EL BATALLÓN DE LOS PERPLEJOS
Magnífico, rectores
Ninguna de las 79 universidades españolas está entre las 150 mejores del mundo
Es probable que no exista en España un barullo más complicado que el de la Universidad. Hablamos de un mastodonte que ha crecido tan desordenadamente que hoy cualquier bachiller tiene ante sí la posibilidad de cursar una de las 2.631 carreras de grado, y seguidamente cualquiera de los 4.051 másteres, que se ofertan en las 79 universidades, públicas y privadas, del sistema. En tiempos, y mientras se terminaba el PREU o el COU –con el agobio y las primeras moscas que entraban por la ventana abierta del verano recién estrenado–, a uno solían sobrarle dedos a la hora de elegir dónde se pasaría cinco o seis años hincando los codos para labrarse un futuro. Pero todo aquello cambió. Para responder a la demanda creciente que marcó el «baby-boom» de los sesenta y setenta, y para satisfacer el lógico deseo de los padres de proveer a los hijos del lustre académico que ellos no pudieron tener, los claustros medraron de manera desorbitada. Al tiempo, con la asunción de competencias por parte de las Comunidades comenzaron a surgir campus (ahora hay 236) con el arcangélico propósito de acercar las aulas superiores a casa. Como setas en otoño brotaron aquí y allá más y más facultades, a mayor gloria de los presidentes autonómicos que traían «escuela y futuro» a la vuelta de la esquina en cada bonita inauguración.

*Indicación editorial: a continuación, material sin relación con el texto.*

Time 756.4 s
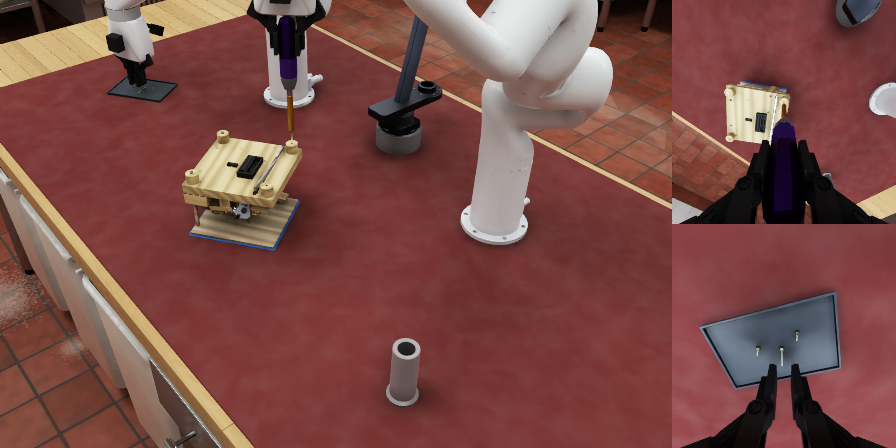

Hoy, todo ese edificio ha entrado en colapso, con la mayoría de los centros (repetimos, 79) en quiebra técnica y con el estómago más vacío que el de Carpanta, sin que nadie se haya detenido a pensar cómo hacer viable un modelo fracasado. Valga un ejemplo: hace un par de años en la Universidad de Extremadura trabajaban 3.130 personas (2.037 docentes e investigadores y 1.093 trabajadores en otros servicios) para atender a 23.222 alumnos, esto es, siete estudiantes por empleado. Clases casi particulares.
Eso solo en cuanto al esqueleto, porque la médula y el músculo no andan mucho mejor. Los rectores han dado la última prueba de la inveterada endogamia que aqueja a la enseñanza superior y su muy esmerada pericia en mirarse al ombligo sin entretenerse en observar el contexto. A la búlgara y por su cuenta, han aprobado una moratoria para aplazar a 2017 (si acaso) la implantación de los grados de tres años que propone el Gobierno. En España la ley comienza a ser un cuerpo extraño, una lata que uno se sacude de la hombrera sin que pase nada. Como nada ocurre tras los sistemáticos incumplimientos de las normas y las sentencias judiciales que, a cuenta de la enseñanza en castellano, hace la Generalitat, a la que solo le hacen falta un matasuegras y un gorrito con espumillón para completar la burla.
Quizá resulte más útil que los rectores magníficos dejen de hacer oposición política, se centren en hacer viables sus centros y se pregunten cómo es posible que ninguna de las universidades españolas (tripitimos, 79) esté entre las 150 mejores del mundo y que a nadie le importe un birrete. ¡Magnífico!, rectores. Sin carreras de tres años, todo arreglado... así que ¡Gaudeamus igitur!